There are many questions circulating about the recent mis-selling scandal at Lloyds Investments after recent announcements that the banking group has been fined £28 million for the pressure they placed on employees to sell products in order to receive bonuses and avoid demotion. The Financial Conduct Authority investigated incentive and bonus schemes at 22 banks throughout the country, and found that Lloyds was guilty of the most serious failings, leading to the massive fine. This has led many investors to question how this investigation affects them.

FAQ’s on Lloyds Mis-Selling

What Exactly Was Discovered?

According to the agency, points were awarded to employees for each investment sold, and bonuses were based on those points. In addition, an advisor who did not meet at least 90 per cent of their goal in a nine-month period could face demotion and a salary reduction from £33,706 to as low as £18,189. In one case, a staff member sold insurance policies to himself, his wife and a colleague to prevent demotion, as insurance sales earned higher points than investment sales.

What Happened if They Failed to Meet Goals?

Lloyds operated a six-tier pay scale, starting at £18,200 to £72,600, and moved staff up or down that scale based on whether they reached their points goals. According to the investigation, a mid-ranking adviser was required to meet 138 per cent of their points goal to qualify for promotions, and those who did not meet at least 90 per cent were demoted with a salary cut.
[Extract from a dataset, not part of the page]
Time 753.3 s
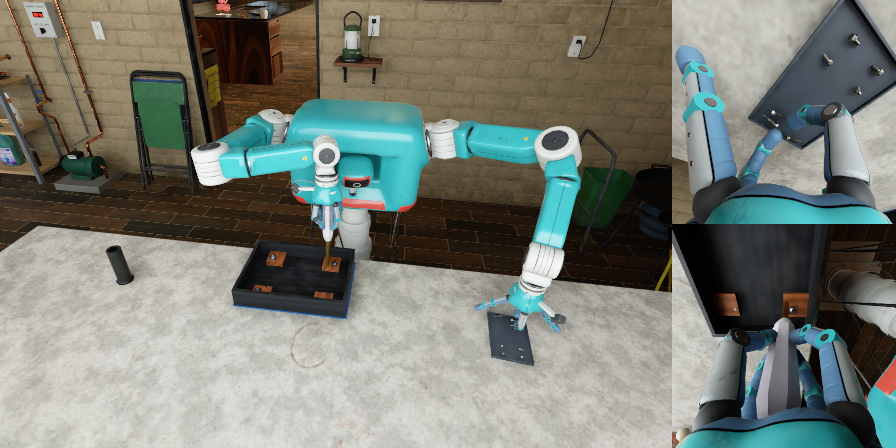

In 2011, the agency found that 14 per cent of the staff was demoted one rank, which led to a 23 per cent cut in salary, while only 10 per cent rose in rank.

Was it Only Demotions That Instigated the Fine?
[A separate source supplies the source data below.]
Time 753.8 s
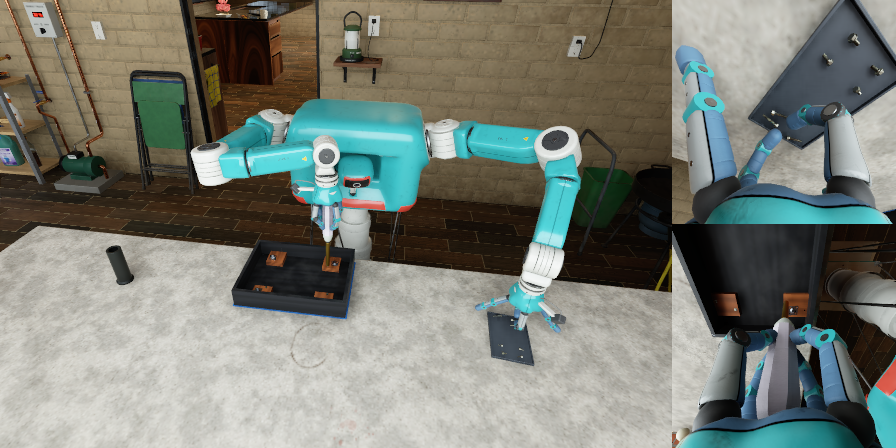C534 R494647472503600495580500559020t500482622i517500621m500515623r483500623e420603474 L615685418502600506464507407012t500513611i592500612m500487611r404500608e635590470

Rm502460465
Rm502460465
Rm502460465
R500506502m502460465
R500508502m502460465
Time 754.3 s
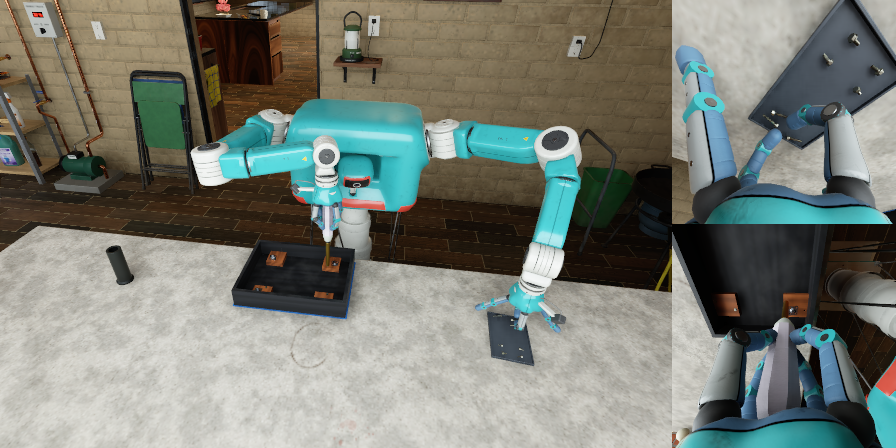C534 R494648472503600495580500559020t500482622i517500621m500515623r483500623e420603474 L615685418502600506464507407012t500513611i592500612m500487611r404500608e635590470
Staff were also promised bonuses, and one of the more glaring schemes discovered by the FCA were two conducted at the end of 2010. The Christmas Cracker competition offered staff a Christmas hamper or wine selection if they sold 50 products in the last three months of 2010. During September 2010, the Grand in the Hand competition gave advisers £1,000 if customers who they had sold products to previously remained with the bank. The bonuses were an effort by Lloyds to double the bank’s customer base by 2015.

Who Suffered Under the Bonus Plan?

Anyone who purchased an investment from Lloyds TSB, Halifax or Bank of Scotland between 1 January 2010 and 31 March 2012 may have been sold unsuitable products, and there are estimates that more than 700,000 people could be affected. Although not all the sales during that period were unsuitable, approximately 54 per cent were, and the FCA estimates that about 14 per cent may have been outright bad sales.

Am I Eligible for Compensation?

It is unclear at this time which customers may receive compensation in the scandal. For those who have not suffered economic damage, such as those who profited on an investment or claimed payment on an insurance policy, are unlikely to receive compensation. However, the FCA says that, due to the volatility of the stock market, customer detriment from unsuitable sales during the period in question could increase over the next few years. Lloyds anticipates spending as much as £200 million to settle the fine and compensate those who suffered damages.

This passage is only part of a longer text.